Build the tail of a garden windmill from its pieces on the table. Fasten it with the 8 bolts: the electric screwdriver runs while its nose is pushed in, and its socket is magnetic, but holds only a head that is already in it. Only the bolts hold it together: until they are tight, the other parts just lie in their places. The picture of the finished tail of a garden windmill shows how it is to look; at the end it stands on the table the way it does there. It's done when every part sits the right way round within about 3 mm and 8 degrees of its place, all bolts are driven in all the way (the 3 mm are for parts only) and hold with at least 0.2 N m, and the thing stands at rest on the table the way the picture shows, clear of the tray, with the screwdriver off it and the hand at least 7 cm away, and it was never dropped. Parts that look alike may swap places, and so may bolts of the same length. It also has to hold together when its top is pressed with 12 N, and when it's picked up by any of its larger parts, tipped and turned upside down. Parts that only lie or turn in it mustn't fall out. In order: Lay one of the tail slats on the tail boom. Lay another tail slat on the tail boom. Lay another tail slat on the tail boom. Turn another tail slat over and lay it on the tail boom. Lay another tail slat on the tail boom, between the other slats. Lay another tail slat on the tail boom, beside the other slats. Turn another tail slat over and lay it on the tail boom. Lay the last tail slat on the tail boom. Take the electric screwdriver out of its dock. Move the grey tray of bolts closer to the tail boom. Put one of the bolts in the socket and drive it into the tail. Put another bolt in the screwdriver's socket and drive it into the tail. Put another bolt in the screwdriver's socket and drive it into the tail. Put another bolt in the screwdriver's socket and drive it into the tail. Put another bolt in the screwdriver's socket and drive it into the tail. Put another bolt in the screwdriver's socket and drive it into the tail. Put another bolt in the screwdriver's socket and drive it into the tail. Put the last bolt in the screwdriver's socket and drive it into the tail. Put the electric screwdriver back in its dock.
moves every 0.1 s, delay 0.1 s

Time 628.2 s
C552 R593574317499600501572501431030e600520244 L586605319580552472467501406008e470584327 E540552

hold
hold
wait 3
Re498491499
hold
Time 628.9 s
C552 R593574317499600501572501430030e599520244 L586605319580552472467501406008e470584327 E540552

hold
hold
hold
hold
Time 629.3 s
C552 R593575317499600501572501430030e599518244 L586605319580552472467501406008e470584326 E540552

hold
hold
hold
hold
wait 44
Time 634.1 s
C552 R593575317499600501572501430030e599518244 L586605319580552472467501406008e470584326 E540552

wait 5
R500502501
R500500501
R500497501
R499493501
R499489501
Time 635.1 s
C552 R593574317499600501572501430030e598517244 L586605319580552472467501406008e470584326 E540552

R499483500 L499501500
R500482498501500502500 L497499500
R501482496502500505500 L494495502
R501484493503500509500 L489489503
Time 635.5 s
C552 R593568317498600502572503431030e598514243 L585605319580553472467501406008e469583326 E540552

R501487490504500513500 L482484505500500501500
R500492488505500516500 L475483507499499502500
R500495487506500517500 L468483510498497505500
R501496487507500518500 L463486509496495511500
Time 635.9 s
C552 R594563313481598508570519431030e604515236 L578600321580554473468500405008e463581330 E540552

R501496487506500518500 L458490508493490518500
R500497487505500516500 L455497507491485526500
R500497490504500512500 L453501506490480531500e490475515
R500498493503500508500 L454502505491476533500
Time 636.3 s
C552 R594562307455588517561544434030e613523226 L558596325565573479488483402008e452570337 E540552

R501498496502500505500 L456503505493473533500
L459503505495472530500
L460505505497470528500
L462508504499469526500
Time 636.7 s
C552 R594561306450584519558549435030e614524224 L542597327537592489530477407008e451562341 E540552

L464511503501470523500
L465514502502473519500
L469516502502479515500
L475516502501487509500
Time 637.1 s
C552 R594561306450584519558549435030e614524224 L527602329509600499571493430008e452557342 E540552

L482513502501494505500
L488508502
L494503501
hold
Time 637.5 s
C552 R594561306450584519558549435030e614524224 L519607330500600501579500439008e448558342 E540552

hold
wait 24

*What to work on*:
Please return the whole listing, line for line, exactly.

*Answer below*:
Build the tail of a garden windmill from its pieces on the table. Fasten it with the 8 bolts: the electric screwdriver runs while its nose is pushed in, and its socket is magnetic, but holds only a head that is already in it. Only the bolts hold it together: until they are tight, the other parts just lie in their places. The picture of the finished tail of a garden windmill shows how it is to look; at the end it stands on the table the way it does there. It's done when every part sits the right way round within about 3 mm and 8 degrees of its place, all bolts are driven in all the way (the 3 mm are for parts only) and hold with at least 0.2 N m, and the thing stands at rest on the table the way the picture shows, clear of the tray, with the screwdriver off it and the hand at least 7 cm away, and it was never dropped. Parts that look alike may swap places, and so may bolts of the same length. It also has to hold together when its top is pressed with 12 N, and when it's picked up by any of its larger parts, tipped and turned upside down. Parts that only lie or turn in it mustn't fall out. In order: Lay one of the tail slats on the tail boom. Lay another tail slat on the tail boom. Lay another tail slat on the tail boom. Turn another tail slat over and lay it on the tail boom. Lay another tail slat on the tail boom, between the other slats. Lay another tail slat on the tail boom, beside the other slats. Turn another tail slat over and lay it on the tail boom. Lay the last tail slat on the tail boom. Take the electric screwdriver out of its dock. Move the grey tray of bolts closer to the tail boom. Put one of the bolts in the socket and drive it into the tail. Put another bolt in the screwdriver's socket and drive it into the tail. Put another bolt in the screwdriver's socket and drive it into the tail. Put another bolt in the screwdriver's socket and drive it into the tail. Put another bolt in the screwdriver's socket and drive it into the tail. Put another bolt in the screwdriver's socket and drive it into the tail. Put another bolt in the screwdriver's socket and drive it into the tail. Put the last bolt in the screwdriver's socket and drive it into the tail. Put the electric screwdriver back in its dock.
moves every 0.1 s, delay 0.1 s

Time 628.2 s
C552 R593574317499600501572501431030e600520244 L586605319580552472467501406008e470584327 E540552

hold
hold
wait 3
Re498491499
hold
Time 628.9 s
C552 R593574317499600501572501430030e599520244 L586605319580552472467501406008e470584327 E540552

hold
hold
hold
hold
Time 629.3 s
C552 R593575317499600501572501430030e599518244 L586605319580552472467501406008e470584326 E540552

hold
hold
hold
hold
wait 44
Time 634.1 s
C552 R593575317499600501572501430030e599518244 L586605319580552472467501406008e470584326 E540552

wait 5
R500502501
R500500501
R500497501
R499493501
R499489501
Time 635.1 s
C552 R593574317499600501572501430030e598517244 L586605319580552472467501406008e470584326 E540552

R499483500 L499501500
R500482498501500502500 L497499500
R501482496502500505500 L494495502
R501484493503500509500 L489489503
Time 635.5 s
C552 R593568317498600502572503431030e598514243 L585605319580553472467501406008e469583326 E540552

R501487490504500513500 L482484505500500501500
R500492488505500516500 L475483507499499502500
R500495487506500517500 L468483510498497505500
R501496487507500518500 L463486509496495511500
Time 635.9 s
C552 R594563313481598508570519431030e604515236 L578600321580554473468500405008e463581330 E540552

R501496487506500518500 L458490508493490518500
R500497487505500516500 L455497507491485526500
R500497490504500512500 L453501506490480531500e490475515
R500498493503500508500 L454502505491476533500
Time 636.3 s
C552 R594562307455588517561544434030e613523226 L558596325565573479488483402008e452570337 E540552

R501498496502500505500 L456503505493473533500
L459503505495472530500
L460505505497470528500
L462508504499469526500
Time 636.7 s
C552 R594561306450584519558549435030e614524224 L542597327537592489530477407008e451562341 E540552

L464511503501470523500
L465514502502473519500
L469516502502479515500
L475516502501487509500
Time 637.1 s
C552 R594561306450584519558549435030e614524224 L527602329509600499571493430008e452557342 E540552

L482513502501494505500
L488508502
L494503501
hold
Time 637.5 s
C552 R594561306450584519558549435030e614524224 L519607330500600501579500439008e448558342 E540552

hold
wait 24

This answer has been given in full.